É, também, a própria Constituição Federal, no artigo 29, VI, quem estabelece as balizas para a fixação do valor subsídio dos vereadores – em índices que variam de no máximo 20% do subsídio dos Deputados Estaduais, em Municípios de até 10 mil habitantes, até no máximo 75% do subsídio dos Deputados Estaduais, em Municípios de mais de 500 mil habitantes.

O texto constitucional prevê, ainda, no artigo 29, VII, que o total da despesa com a remuneração dos vereadores não poderá ultrapassar o equivalente a 5% da receita do Município, e, no artigo 29-A, que o total da despesa do Poder Legislativo Municipal,[30] não poderá ultrapassar o equivalente a percentuais que variam de no máximo 7% da receita total,[31] nos Municípios com até 100 mil habitantes, até no máximo 3,5% de tal receita, nos Municípios com mais de oito milhões de habitantes.

Verifica-se, assim, que a Constituição Federal – o pacto político fundamental do País – foi cuidadosa e detalhada, ao estabelecer os limites da remuneração dos vereadores e dos respectivos possíveis impactos no orçamento municipal.

Além do mais, a própria Constituição Federal sinalizou, no artigo 7º, V, que a remuneração correspondente a qualquer espécie de trabalho deve ser fixada em valores que levem em conta sua extensão e complexidade.

Multiplicam-se, contudo, por todo o País, discursos inflamados pela redução dos subsídios dos vereadores, muitas vezes para o valor estabelecido para o salário mínimo nacional.

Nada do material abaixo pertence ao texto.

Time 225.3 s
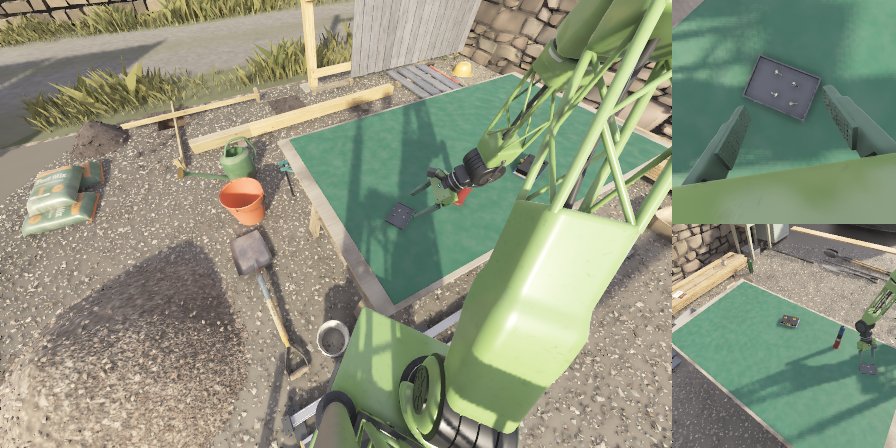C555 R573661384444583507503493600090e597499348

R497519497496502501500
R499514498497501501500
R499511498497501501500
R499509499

Essa pretensão parece impossível, na vigência do atual texto constitucional, porque o artigo 29, VI, prevê que o subsídio será fixado, sempre, para a legislatura subsequente – que não pode adivinhar o valor do salário mínimo nos anos subsequentes, por um lado, nem estabelecer uma remuneração inferior ao próprio salário mínimo nacional, por outro –, e também porque os artigos 7º, IV e 37, XIII, salvo engano, vedam tal vinculação.

Além do mais, salvo melhor juízo, é possível enxergar em tais discursos – mesmo que isto não ocorra de forma intencional – o mais flagrante exercício de demagogia – o que ocorre, invariavelmente, em prejuízo do espírito democrático.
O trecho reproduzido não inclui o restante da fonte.